In late August 1944, Königsberg was repeatedly fire-bombed by the British Royal Air Force, and much of the city's center, including the medieval castle and the 14th century Königsberg Cathedral, was destroyed, gutted or heavily damaged. "The people of Königsberg shall never expunge these nights of terror from their memory," Wieck wrote.
When the Red Army, after a bitterly fought siege lasting nearly three months, conquered Königsberg on April 9, 1945 – one month before the end of World War II – the city had become a vast graveyard of rubble. Of the 316,000 people who had lived there before the war, perhaps 100,000 remained, and Wieck estimated that about half of these were to die of hunger, disease, or maltreatment before the last Germans were allowed to leave in 1949-50. The Soviet authorities declined to recognize the few surviving German Jews in Königsberg as victims of the Nazis, and initially treated all German-speakers as enemies.
Wieck's incarceration in a Soviet prison camp near Königsberg-Rothenstein, and the story of how he and his parents barely managed to eke out an existence thereafter in Kaliningrad – as the city was renamed on in July 1946 – occupy the second half of his book. In 1949, the Wiecks finally were allowed to go to the Soviet Zone of occupation in truncated and divided Germany. Wieck left the Soviet zone as soon as possible and lived first in West Berlin, where "Gentile" paternal relatives had survived. Thereafter he lived for seven years in New Zealand, before returning to Germany and settling in Stuttgart.
After his return, Wieck, an accomplished violinist, became first concert master of the Stuttgart Chamber Orchestra, and in 1974-93 was also first violinist in the Radio Symphony Orchestra of Stuttgart.

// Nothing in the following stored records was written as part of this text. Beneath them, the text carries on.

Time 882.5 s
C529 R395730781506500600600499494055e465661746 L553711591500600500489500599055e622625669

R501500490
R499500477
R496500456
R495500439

In his memoir, Wieck muses on human nature and speculates on ultimate causes and the nature of the deity. Although he retains a strong emotional attachment to Judaism, he ultimately espouses a kind of deism, alluding to "a definite feeling of something 'lying behind it all' that always resists being put into words." Regarding human nature and humankind’s potential for good and evil, he says:

Awards

In 2005, Wieck was awarded the Otto Hirsch Medaille – an annual honor given to persons who have served the cause of German-Jewish reconciliation. The award is named after Otto Hirsch, a German-Jewish lawyer and politician from Stuttgart who was imprisoned by the Nazis and ultimately tortured to death at Mauthausen Concentration Camp in German-annexed Austria.
On Nov. 17, 2016, Wieck was awarded Germany's prestigious Order of Merit. In presenting the award on behalf of German President Joachim Gauck, Stuttgart Mayor Fritz Kuhn said that, in his life and work, "Wieck combines cultural, social, political and musical commitment. His commitment to an open, tolerant and equitable society is impressive."